New Labour cuts rentier interest payments

Chris Burford cburford at
Wed Jul 15 16:07:55 PDT 1998

Whether the New Labour government's announcement yesterday of increase in public expenditure on health and education is that radical, compared to the level of the previous government, is debatable. But it is regarded as clever since it is not accompanied by tax rises. Indeed, helped by a fall in inflation figures, the London stock exchanges FTSE index went through the 6000 barrier on the day the Chancellor, Gordon Brown announced increased government expenditure over the next three years of 56 billion pounds.

A small detail not highlighted by any side is that by the end of this parliament, (2002 at the latest) annual government interest payments on debt will be 5 billion pounds per year lower.This means a significant reduction in the proportion of national resources going to the rentier layer of capitalists. Frankly a reformist move, but a reform that ,frankly also, I do not think we should oppose, but should rather welcome.

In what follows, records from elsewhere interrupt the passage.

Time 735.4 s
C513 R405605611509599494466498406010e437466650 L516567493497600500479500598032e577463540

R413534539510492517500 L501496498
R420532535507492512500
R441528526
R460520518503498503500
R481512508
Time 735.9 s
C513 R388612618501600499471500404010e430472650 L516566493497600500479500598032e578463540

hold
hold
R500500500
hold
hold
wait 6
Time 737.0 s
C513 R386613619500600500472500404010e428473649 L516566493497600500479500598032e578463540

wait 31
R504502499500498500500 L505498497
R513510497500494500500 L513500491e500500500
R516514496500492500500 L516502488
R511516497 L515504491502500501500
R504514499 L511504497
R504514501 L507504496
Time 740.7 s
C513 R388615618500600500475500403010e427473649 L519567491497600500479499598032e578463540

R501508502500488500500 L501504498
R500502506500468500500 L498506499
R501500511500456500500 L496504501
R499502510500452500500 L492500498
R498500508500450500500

That was not always the case. There used to be an assumption that left leaning reformist Keynsian governments would deliberately spend more than income, to stimulate the economy and sometimes for redistributive purposes, at the cost of a bit of inflation. And if that deflated the real value of old capital so much the better. But when the increased mobility of international finance, made this type of government policy impossible, then the existence of large governmental debt, subsidising unproductive capital became particularly unprogressive.